Heteroskedasticity was addressed by either using “weights” to estimate the model, or by transforming the data!
Here, when we choose a family, we are also choosing a particular source of heteroskedasticy. (Logit, probit, poisson, have very specific heteroskedastic errors)
Thus, you just need to apply NLS to transformed data!
\[ \begin{aligned} SSR(\beta) = \sum \left( \frac{y-h(x,\beta)}{\sigma(x,\beta)} \right)^2 \\\ \tilde X = \frac{1}{\sigma(x,\beta)} \frac{\partial h(x,\beta)}{\partial \beta} ; \tilde y = \frac{y}{\sigma(x,\beta)} ; \tilde e=\frac{1}{\sigma(x,\beta)}(y-h(x,\beta)) \end{aligned} \]
How does this change Estimation? NLS??
Then, just apply the iterative process we saw before, until it converges!
\[ \beta_t =\beta_{t-1}-(\tilde X'\tilde X)^{-1} (\tilde X' \tilde e) \]

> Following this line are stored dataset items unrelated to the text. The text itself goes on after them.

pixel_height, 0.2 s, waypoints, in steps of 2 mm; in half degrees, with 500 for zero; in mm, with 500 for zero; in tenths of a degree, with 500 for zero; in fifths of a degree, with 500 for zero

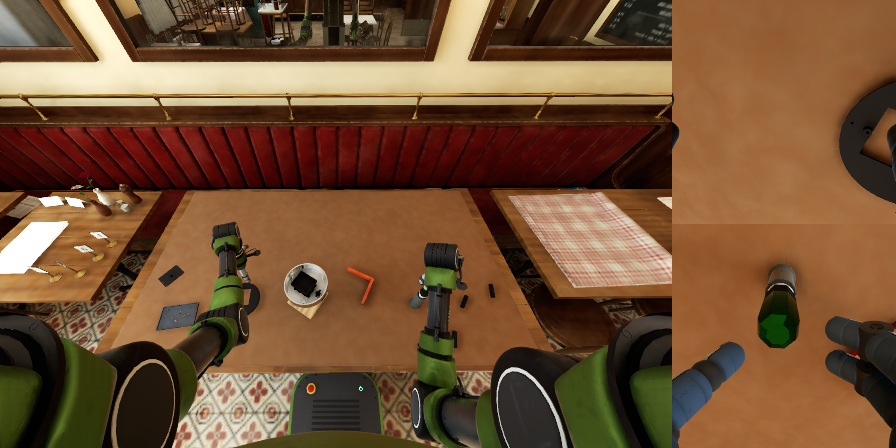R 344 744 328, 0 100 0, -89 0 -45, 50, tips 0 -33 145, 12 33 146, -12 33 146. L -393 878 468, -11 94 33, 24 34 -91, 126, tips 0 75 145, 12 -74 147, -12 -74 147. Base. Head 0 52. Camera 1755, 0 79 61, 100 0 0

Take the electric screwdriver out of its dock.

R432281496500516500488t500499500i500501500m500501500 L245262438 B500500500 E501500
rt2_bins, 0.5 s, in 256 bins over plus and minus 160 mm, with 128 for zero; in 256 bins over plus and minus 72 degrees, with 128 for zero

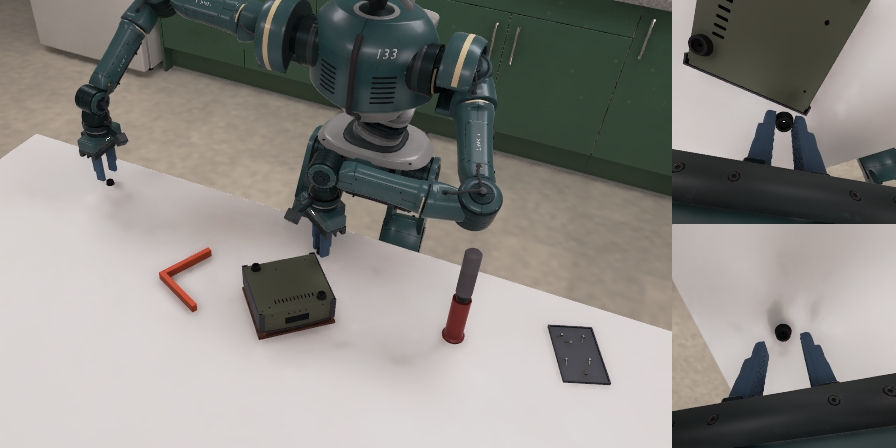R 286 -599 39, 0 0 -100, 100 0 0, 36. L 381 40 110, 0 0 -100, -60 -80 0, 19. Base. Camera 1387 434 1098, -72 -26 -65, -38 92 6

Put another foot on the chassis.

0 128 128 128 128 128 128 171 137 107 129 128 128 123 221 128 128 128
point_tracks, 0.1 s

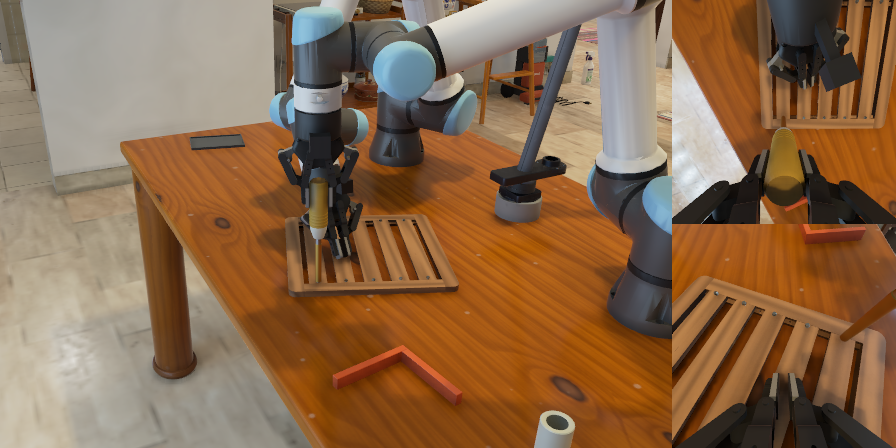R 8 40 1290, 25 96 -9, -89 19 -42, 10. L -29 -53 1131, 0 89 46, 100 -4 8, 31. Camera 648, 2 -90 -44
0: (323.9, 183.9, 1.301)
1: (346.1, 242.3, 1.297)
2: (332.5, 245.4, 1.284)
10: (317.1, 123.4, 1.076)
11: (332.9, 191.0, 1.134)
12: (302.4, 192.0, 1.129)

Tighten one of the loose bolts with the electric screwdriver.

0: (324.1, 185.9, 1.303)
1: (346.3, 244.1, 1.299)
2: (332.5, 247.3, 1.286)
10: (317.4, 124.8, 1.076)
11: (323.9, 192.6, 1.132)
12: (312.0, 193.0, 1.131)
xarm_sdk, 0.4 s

Then simply derive Standard errors from here.
frause oaxaca, clear
nl (lfp = logistic({b0}+{b1:female age educ}))
logit lfp female age educ
** IRSL
gen one =1
mata
y = st_data(.,"lfp")
x = st_data(.,"female age educ one")
b = 0\0\0\0
end
mata:
b0=999\999\999\999
bb=b'
while (sum(abs(b0:-b))> 0.000001 ) {
b0=b
yh = logistic(x*b)
err = y:-yh
se = sqrt(yh:*(1:-yh))
wsx = yh:*(1:-yh):*x:/se
werr= err:/se
g = -cross(wsx,werr)
h = cross(wsx,wsx)
b = b:-invsym(h)*g;b'
}
b,diagonal(cross(werr,werr)/1643*invsym(h)):^.5
end
+-------------------------------+
1 | -3.218640936 .3458501096 |
2 | -.0233149268 .0068867539 |
3 | .1719904055 .0389557282 |
4 | 3.507185231 .6200958697 |
+-------------------------------+GLM in Stata
This one is easy as 🥧
help glm
* see for advanced options if interested
* syntax
glm y x1 x2 x3 , family( family ) link(function) method
frause oaxaca
glm lfp female age educ, family(binomial) link(probit)
glm lfp female age educ, family(binomial) link(identity)

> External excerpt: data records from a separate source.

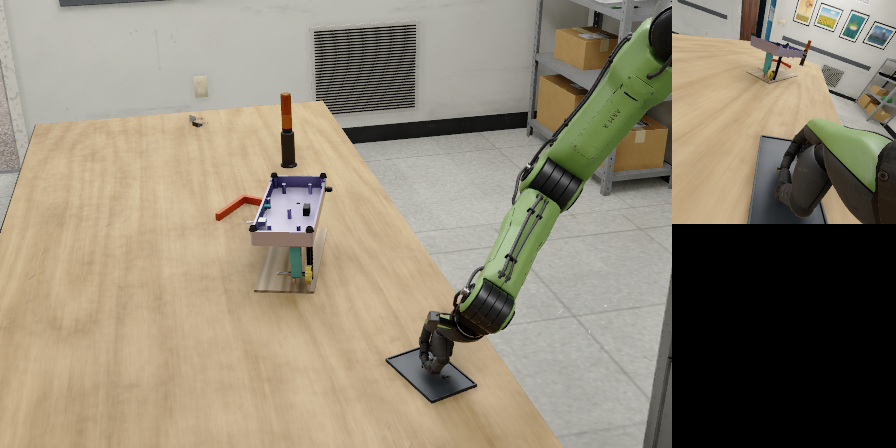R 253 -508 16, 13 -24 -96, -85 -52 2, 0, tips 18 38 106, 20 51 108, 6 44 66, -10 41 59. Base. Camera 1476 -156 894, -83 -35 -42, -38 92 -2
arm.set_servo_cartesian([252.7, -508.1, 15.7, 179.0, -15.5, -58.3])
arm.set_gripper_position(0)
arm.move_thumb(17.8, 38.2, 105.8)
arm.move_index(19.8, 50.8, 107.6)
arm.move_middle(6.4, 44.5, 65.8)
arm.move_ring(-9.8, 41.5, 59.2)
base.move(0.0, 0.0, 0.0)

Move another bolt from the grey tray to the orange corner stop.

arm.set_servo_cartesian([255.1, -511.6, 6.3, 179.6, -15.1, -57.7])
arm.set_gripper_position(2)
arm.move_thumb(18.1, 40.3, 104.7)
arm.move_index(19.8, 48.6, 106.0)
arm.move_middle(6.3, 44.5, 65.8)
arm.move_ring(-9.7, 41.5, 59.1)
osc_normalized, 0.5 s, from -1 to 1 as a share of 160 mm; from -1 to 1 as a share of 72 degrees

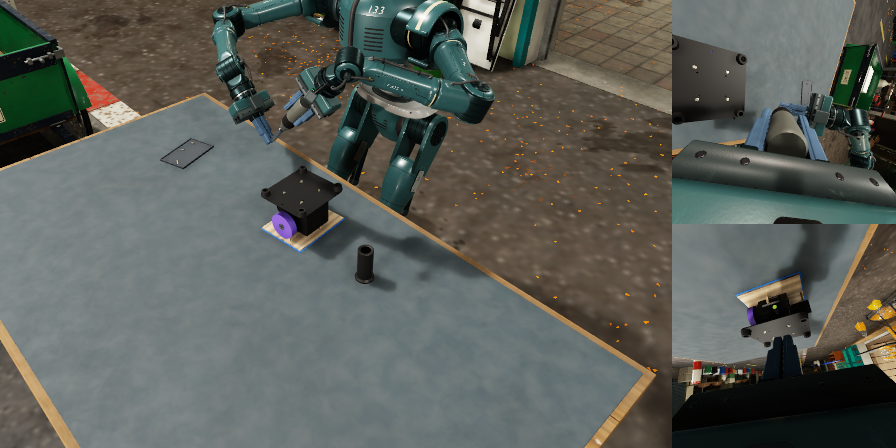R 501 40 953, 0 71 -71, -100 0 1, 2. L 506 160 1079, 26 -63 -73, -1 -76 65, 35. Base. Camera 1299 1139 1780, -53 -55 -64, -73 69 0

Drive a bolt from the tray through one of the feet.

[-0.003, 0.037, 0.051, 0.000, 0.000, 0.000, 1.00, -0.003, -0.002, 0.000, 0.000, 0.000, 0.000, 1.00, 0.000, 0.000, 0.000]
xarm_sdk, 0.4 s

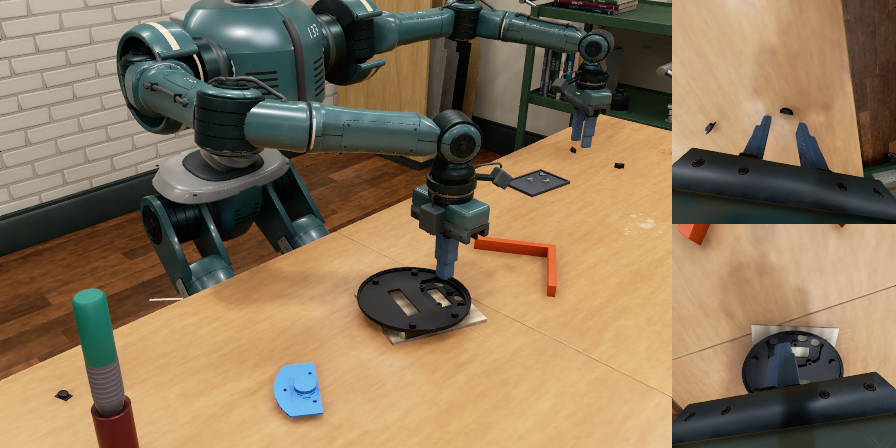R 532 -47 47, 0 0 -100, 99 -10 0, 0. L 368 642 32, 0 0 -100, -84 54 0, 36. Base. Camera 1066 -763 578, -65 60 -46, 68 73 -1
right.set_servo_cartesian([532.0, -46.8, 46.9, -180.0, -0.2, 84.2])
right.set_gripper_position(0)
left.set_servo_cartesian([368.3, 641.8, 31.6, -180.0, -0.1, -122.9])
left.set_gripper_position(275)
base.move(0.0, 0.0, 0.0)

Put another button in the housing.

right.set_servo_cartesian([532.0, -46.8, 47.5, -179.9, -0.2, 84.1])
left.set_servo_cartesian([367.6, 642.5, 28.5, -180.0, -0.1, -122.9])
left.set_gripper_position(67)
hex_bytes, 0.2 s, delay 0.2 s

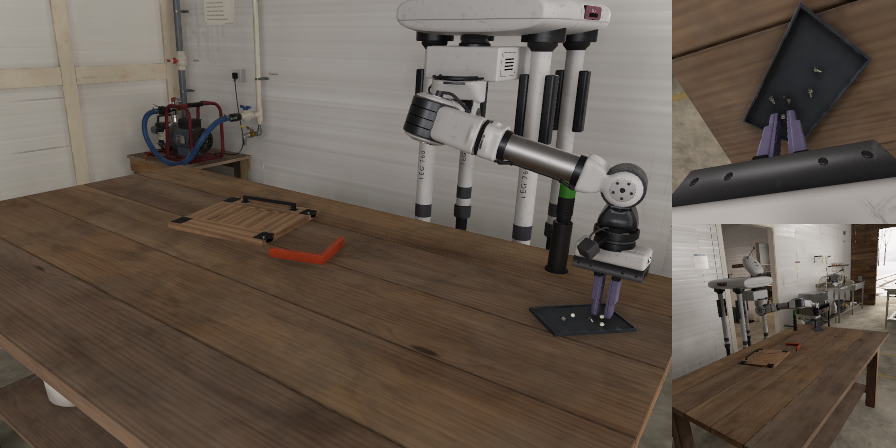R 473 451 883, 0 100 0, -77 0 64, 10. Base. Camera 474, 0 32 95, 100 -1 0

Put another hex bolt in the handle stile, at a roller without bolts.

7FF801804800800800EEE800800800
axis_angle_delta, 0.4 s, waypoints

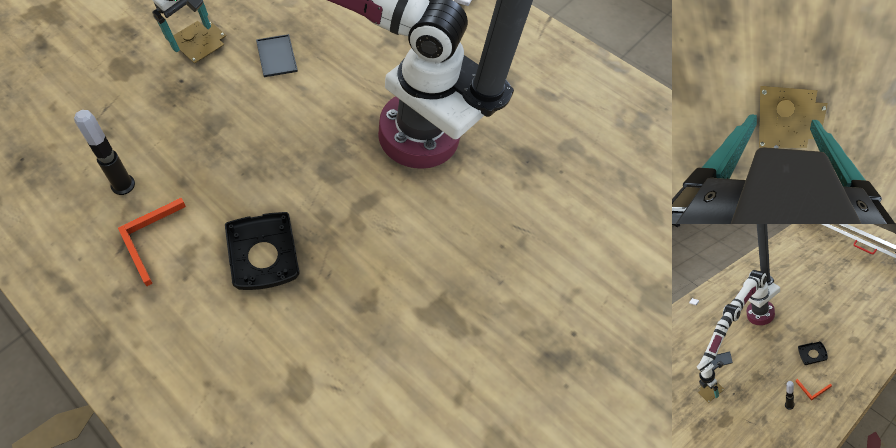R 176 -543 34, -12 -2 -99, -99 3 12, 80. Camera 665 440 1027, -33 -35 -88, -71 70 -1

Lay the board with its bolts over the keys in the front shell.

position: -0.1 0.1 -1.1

glm lfp female age educ, family(binomial) link(logit)
Generalized linear models Number of obs = 1,647
Optimization : ML Residual df = 1,643
Scale parameter = 1
Deviance = 1016.84343 (1/df) Deviance = .6188944
Pearson = 1472.464769 (1/df) Pearson = .896205
Variance function: V(u) = u*(1-u) [Bernoulli]

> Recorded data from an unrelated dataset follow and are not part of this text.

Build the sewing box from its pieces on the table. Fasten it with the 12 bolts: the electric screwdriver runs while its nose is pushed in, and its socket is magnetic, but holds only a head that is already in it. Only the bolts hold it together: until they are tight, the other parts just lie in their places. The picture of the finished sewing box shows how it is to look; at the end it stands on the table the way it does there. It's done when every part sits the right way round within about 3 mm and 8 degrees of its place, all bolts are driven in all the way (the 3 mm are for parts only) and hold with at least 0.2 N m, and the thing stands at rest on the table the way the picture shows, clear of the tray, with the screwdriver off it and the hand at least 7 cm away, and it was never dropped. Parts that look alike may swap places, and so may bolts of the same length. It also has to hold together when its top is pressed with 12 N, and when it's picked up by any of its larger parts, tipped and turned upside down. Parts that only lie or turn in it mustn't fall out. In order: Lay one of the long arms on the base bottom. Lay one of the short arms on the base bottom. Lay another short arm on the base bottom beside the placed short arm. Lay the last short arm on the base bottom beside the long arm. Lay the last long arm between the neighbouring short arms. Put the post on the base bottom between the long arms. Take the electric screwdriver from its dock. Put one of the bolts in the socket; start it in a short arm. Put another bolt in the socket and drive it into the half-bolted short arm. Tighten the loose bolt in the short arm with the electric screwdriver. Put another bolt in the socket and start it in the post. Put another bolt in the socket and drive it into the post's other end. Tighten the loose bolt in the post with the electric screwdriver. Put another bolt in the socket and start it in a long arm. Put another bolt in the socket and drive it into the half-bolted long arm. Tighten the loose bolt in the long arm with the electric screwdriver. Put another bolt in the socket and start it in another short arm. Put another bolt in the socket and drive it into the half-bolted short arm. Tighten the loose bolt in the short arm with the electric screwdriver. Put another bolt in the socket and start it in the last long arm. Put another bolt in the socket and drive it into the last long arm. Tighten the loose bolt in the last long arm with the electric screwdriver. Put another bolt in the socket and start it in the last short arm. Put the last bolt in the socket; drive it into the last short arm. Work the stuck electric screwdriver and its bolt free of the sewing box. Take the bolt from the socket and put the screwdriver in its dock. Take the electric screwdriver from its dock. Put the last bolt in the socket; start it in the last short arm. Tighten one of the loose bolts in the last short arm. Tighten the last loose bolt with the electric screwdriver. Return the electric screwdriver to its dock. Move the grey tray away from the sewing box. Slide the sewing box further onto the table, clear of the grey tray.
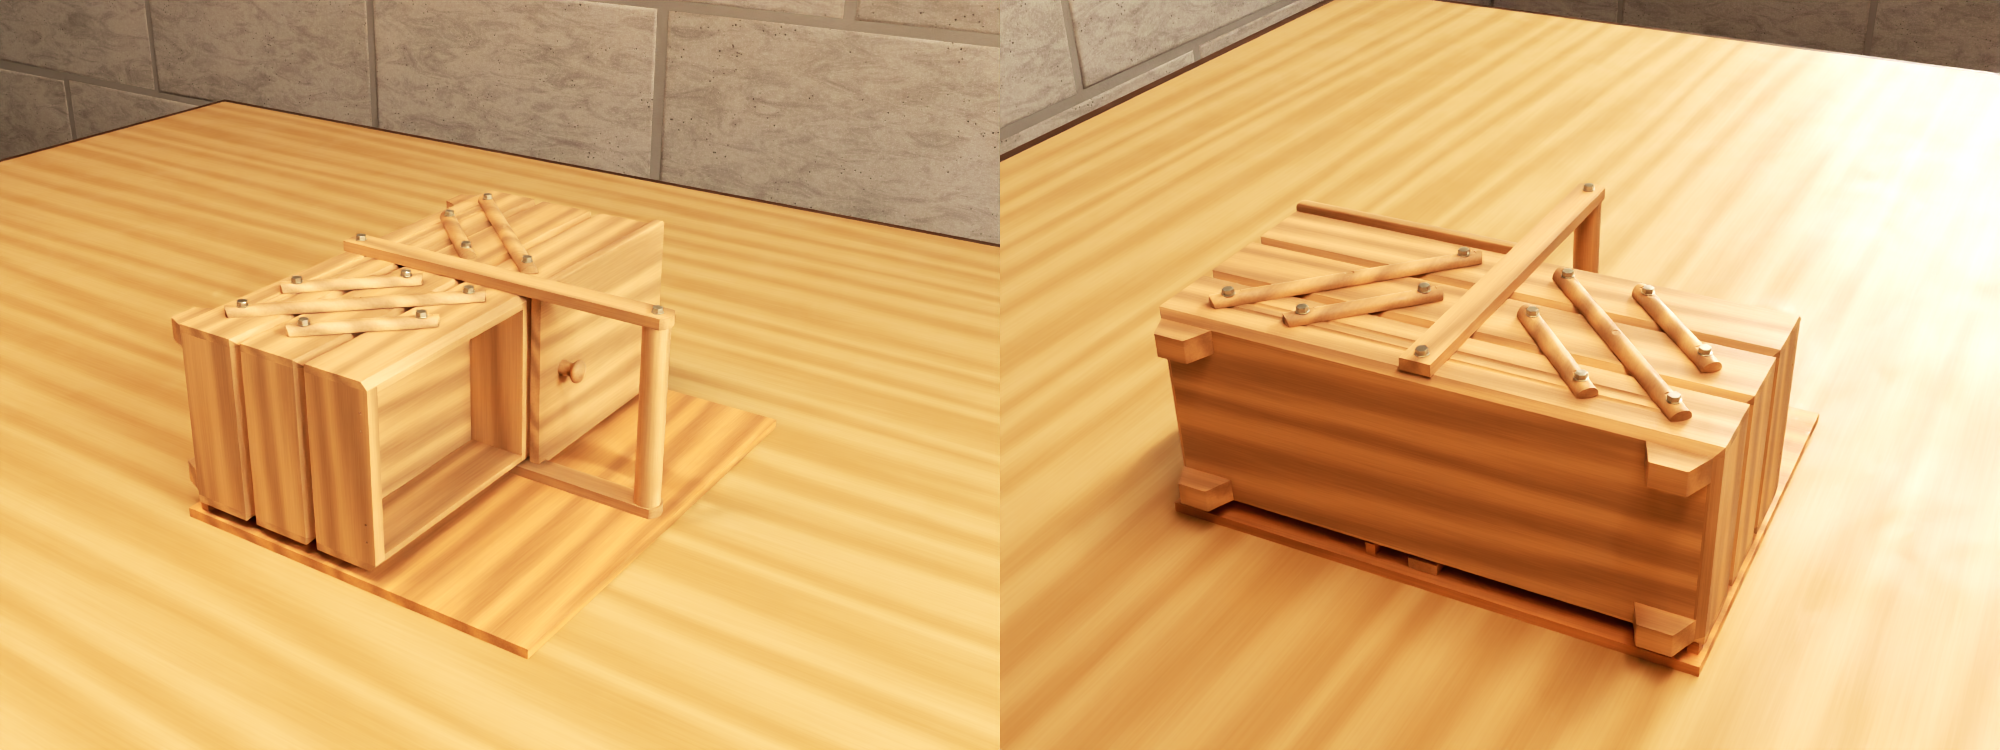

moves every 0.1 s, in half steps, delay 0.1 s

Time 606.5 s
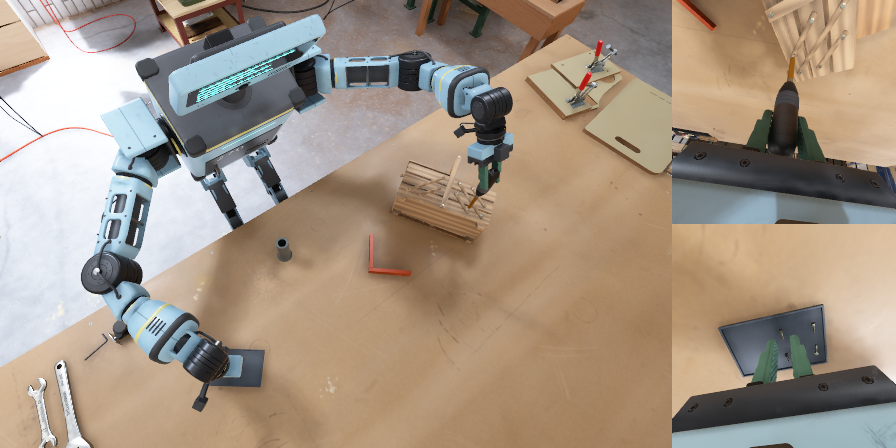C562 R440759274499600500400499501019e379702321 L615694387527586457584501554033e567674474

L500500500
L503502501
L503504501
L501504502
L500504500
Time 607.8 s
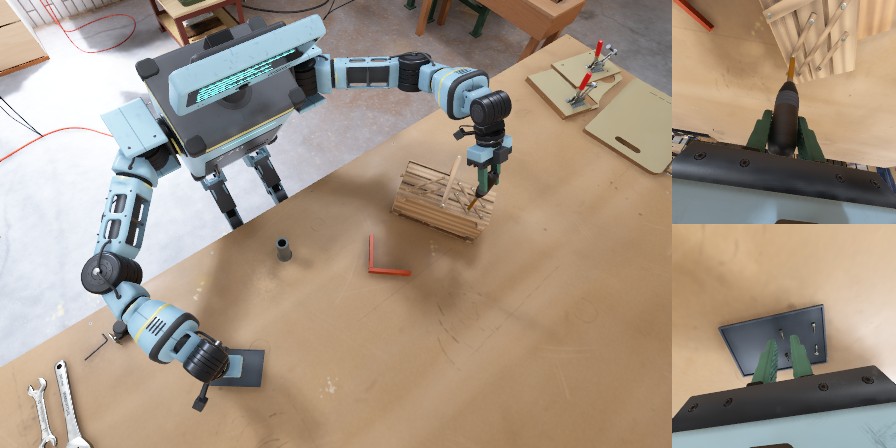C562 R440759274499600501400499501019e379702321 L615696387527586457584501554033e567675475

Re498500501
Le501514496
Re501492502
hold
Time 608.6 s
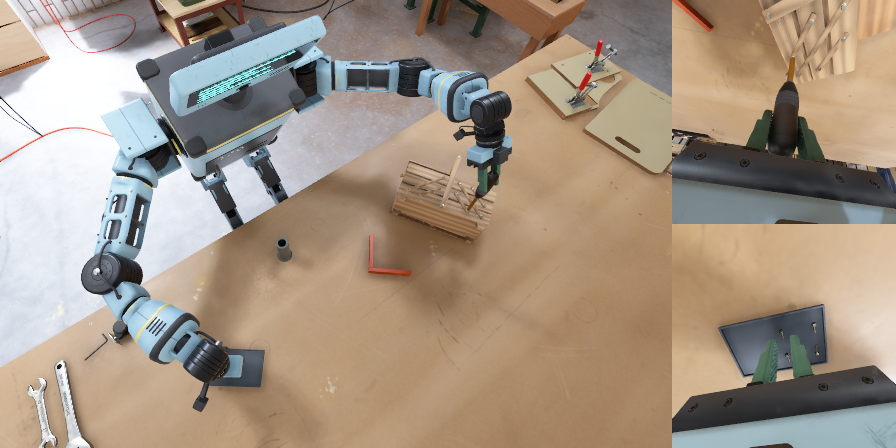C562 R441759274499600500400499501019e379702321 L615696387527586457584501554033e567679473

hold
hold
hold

Link function : g(u) = ln(u/(1-u)) [Logit]
AIC = .6222486
Log likelihood = -508.4217152 BIC = -11152.38
------------------------------------------------------------------------------
| OIM
lfp | Coefficient std. err. z P>|z| [95% conf. interval]
-------------+----------------------------------------------------------------
female | -3.218641 .365329 -8.81 0.000 -3.934672 -2.502609
age | -.0233149 .0072746 -3.20 0.001 -.0375729 -.0090569
educ | .1719904 .0411498 4.18 0.000 .0913383 .2526425
_cons | 3.507185 .6550209 5.35 0.000 2.223368 4.791002
------------------------------------------------------------------------------Going full ML
(Maximum Likelihood not Machine Learning!)
What is MLE
MLE is an estimation method that allows you to find asymptotically efficient estimators of the parameters of interest \(\beta's\).
How?
Under the assumption that you know something about the data conditional distribution, MLE will find the set of parameters that maximizes the probability (likelihood)that data “comes” from the chosen distribution.
ok….but HOW???
Lets do this by example
Poisson Regression via MLE
Consider variable \(y={1,1,2,2,3,3,3,3,4,5}\)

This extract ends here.